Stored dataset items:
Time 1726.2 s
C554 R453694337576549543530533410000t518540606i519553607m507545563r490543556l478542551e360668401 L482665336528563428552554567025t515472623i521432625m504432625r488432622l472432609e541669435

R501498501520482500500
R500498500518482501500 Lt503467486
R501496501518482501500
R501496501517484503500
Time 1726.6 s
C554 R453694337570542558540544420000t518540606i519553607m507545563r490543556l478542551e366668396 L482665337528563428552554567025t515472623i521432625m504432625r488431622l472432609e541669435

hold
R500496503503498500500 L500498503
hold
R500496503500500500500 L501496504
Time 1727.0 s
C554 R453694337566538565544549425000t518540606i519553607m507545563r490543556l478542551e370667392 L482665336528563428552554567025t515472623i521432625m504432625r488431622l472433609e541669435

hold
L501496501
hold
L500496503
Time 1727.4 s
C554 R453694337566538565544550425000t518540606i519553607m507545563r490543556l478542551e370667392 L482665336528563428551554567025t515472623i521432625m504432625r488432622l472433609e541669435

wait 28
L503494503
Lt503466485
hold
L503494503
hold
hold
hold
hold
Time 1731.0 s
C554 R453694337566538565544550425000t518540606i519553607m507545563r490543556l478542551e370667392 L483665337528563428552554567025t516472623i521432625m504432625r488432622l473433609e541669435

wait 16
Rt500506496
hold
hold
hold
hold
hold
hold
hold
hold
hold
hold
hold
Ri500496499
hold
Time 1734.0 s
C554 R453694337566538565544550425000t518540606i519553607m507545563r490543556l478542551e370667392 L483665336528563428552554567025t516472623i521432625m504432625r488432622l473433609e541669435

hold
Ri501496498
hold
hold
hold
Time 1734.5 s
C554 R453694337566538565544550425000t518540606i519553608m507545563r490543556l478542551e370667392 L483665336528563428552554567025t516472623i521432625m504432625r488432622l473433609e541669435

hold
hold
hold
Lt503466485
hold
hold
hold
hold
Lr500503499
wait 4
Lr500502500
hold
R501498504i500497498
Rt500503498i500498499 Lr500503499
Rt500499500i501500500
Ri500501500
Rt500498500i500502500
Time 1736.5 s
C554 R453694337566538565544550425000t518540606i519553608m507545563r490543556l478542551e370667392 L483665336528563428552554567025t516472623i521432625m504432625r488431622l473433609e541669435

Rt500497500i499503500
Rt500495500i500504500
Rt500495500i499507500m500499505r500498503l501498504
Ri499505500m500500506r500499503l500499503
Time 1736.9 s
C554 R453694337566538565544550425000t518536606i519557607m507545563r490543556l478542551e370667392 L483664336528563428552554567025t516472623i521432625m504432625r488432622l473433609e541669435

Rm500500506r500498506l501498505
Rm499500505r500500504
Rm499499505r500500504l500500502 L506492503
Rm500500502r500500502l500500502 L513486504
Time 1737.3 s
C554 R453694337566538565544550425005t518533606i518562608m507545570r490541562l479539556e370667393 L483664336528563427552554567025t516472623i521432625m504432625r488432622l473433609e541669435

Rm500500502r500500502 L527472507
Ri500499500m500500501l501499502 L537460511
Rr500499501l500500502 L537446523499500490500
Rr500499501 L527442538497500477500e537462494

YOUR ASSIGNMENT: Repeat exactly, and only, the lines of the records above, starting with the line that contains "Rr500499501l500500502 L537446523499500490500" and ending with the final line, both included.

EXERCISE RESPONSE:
Rr500499501l500500502 L537446523499500490500
Rr500499501 L527442538497500477500e537462494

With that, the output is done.